Joe Williams: Brief Comments on a Haiku by Nicholas Virgilio

 

heat before the storm:

a fly disturbs the quiet

of the empty store

 

            The first line of Virgilio’s haiku establishes the traditional seasonal element of a haiku, in this case the summer, and further places us in a specific seasonal moment: the heat of the afternoon as storm clouds approach, darkening the sky.  The colon that ends the line, the only mark of punctuation in the haiku, acts effectively as a kire-ji or cutting word, sealing the line as a full thought, the ambience of which will act to frame the content of the remainder of the poem.

            The second line, “a fly disturbs the quiet,” not only establishes the stillness that precedes summer storms, but also emphasizes the depth of that silence, one so profound that not only is the tiny buzz of a fly heard, it actually “disturbs” that calm.  The use of the word “disturbs” resonates with the feeling of disquiet an impending storm evokes.  Notice how the effect of the line is quite different than if it had read, “a fly breaks the quiet” or “a fly is heard in the quiet.”  The haiku’s final line proceeds to magnify that disturbance by actually moving it out of the poem and into the mind of the reader, making it his own experience of realization and disturbance when he is suddenly—and quite unexpectedly— cast inside the dust and dry darkness of an empty store, rather than standing outside viewing the clouds and feeling the still summer heat as the opening lines might lead one to expect.  The use of a “store” rather than, say, a “room”, further emphasizes the quiet and isolation.  A store, we assume, was once crowded with people and noises and items for purchase; their wholesale absence, coupled with the knowledge of their once presence, makes the final scene one of utter desolation inhabited only by a man and his sole companion, the most inconsequential of creatures, a fly.  Notice how differently we would feel if the line had read “of the empty new store”, a construction that would carry intimations of hope, future, and coming fullness, a complete inversion of the feelings Virgilio’s actual line evokes.  The fly, as natural spawn of rot, death, and corruption, is the model symbol for the Camden Virgilio saw all around him, an urban environment in deep decline and decay.
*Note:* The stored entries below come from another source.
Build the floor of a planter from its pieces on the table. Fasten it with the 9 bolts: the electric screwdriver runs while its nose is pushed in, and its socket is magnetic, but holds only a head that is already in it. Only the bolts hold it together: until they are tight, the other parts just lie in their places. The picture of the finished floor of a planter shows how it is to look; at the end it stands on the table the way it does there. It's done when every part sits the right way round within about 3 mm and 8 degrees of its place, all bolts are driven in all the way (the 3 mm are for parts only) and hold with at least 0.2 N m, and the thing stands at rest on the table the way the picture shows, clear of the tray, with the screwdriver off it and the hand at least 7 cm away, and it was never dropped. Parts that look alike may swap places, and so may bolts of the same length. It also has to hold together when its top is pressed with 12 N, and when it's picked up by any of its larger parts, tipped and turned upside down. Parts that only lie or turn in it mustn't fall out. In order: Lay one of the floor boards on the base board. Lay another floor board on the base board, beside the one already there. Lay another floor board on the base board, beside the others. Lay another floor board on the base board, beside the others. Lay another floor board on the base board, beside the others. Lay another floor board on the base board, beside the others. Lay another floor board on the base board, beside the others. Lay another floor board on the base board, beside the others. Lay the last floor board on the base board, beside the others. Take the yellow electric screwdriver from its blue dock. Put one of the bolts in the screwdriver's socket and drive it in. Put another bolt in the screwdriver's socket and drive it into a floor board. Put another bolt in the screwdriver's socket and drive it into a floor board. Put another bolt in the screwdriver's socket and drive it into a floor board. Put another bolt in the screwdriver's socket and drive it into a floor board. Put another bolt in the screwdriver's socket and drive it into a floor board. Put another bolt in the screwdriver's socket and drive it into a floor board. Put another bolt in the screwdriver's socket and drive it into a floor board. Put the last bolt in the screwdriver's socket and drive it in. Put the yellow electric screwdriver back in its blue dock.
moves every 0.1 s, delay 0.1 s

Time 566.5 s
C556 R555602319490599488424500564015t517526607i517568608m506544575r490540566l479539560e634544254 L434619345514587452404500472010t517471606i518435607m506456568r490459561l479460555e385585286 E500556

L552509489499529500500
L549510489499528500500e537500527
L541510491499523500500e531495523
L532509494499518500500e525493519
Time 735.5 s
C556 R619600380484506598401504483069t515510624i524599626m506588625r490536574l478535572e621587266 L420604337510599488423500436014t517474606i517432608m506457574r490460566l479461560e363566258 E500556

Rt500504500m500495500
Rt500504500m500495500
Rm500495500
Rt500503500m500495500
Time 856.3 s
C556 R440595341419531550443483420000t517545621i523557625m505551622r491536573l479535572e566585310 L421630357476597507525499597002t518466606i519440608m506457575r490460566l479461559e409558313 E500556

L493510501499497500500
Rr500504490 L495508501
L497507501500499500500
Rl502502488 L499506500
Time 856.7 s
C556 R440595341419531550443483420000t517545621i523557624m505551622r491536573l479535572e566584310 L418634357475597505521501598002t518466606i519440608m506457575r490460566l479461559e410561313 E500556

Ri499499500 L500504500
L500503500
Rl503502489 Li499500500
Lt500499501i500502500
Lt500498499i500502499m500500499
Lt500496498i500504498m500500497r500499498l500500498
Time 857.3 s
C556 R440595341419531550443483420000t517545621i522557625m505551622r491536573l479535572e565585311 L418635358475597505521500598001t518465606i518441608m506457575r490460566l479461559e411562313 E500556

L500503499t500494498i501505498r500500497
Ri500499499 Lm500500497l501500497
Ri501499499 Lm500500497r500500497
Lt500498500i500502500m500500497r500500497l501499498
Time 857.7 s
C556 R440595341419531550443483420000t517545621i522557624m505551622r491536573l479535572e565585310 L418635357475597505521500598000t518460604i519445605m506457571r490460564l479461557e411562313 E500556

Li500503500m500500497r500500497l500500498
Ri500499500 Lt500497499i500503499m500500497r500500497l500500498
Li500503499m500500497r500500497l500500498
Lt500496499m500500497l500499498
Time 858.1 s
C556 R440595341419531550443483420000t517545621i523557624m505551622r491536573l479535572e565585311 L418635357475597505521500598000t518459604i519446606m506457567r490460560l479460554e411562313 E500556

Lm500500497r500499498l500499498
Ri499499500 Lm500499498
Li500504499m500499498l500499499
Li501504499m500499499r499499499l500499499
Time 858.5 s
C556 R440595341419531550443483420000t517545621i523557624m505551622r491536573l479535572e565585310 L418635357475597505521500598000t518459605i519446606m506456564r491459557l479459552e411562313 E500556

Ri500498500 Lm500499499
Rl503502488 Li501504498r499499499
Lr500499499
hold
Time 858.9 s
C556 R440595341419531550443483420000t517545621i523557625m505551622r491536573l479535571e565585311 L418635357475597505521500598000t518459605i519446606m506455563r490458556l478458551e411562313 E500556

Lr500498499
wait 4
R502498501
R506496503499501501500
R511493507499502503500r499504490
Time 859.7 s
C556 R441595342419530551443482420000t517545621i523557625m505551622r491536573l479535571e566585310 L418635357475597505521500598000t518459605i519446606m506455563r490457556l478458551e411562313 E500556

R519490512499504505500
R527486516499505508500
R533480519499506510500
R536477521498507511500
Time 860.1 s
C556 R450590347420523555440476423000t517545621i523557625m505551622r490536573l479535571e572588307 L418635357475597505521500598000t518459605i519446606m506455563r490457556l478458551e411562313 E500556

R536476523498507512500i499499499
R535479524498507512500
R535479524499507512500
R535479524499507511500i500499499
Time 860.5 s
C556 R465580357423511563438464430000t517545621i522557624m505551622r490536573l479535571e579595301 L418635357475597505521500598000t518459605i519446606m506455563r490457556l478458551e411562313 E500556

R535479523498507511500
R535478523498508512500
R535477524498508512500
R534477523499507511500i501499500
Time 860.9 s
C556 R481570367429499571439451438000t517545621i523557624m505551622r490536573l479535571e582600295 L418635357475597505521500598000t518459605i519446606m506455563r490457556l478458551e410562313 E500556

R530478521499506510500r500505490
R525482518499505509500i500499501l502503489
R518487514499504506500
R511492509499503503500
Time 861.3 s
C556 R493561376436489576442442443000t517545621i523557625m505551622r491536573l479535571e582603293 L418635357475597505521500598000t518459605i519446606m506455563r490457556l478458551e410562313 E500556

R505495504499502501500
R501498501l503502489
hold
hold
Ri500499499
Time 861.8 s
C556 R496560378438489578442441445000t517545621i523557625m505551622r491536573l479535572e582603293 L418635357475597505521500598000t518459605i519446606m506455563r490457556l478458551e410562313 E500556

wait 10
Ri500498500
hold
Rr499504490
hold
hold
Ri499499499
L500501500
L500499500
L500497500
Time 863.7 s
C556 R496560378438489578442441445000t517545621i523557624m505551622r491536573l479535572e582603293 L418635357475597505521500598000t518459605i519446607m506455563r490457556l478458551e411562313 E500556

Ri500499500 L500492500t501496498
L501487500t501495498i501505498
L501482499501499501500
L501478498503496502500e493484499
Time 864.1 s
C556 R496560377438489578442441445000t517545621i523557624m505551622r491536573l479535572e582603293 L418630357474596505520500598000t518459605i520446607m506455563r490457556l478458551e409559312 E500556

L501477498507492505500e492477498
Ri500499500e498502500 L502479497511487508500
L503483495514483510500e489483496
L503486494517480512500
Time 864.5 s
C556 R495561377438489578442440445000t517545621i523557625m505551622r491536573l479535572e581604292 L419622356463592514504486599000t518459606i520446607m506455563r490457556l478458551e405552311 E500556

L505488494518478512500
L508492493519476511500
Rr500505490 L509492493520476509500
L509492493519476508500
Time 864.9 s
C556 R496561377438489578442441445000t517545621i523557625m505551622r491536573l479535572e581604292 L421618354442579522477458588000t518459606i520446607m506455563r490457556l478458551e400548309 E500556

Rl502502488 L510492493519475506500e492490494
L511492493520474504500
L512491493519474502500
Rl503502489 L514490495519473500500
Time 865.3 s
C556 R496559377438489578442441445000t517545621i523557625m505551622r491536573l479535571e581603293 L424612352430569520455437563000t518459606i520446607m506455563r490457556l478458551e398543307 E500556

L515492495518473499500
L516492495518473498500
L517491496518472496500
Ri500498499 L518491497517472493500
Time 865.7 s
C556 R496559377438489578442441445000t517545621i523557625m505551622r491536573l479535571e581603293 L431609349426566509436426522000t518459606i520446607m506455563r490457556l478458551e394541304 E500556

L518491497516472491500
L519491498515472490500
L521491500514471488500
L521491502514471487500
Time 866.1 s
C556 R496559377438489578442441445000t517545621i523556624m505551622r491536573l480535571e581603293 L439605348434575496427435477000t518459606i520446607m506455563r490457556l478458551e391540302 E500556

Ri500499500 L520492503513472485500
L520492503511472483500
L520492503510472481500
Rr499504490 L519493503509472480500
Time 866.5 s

From a structural standpoint, it should be noted that this haiku (a strict 5-7-5 syllabic construction) contains significant alliteration in the words “storm” and “store”.  The important position of these words at the end of the first and third lines respectively, as well as the head rhyme (indeed, it is almost a rhyme of identity) acts to intensify the imminent manifestation of the coming storm while, at the same time, the words “quiet” and “empty” paradoxically emphasize the presence of its absence, a contradictoriness which, assisted by “disturbs,” probably the key word in this haiku, lends a vague air of menace to the sense of desolation that ultimately pervades this poem.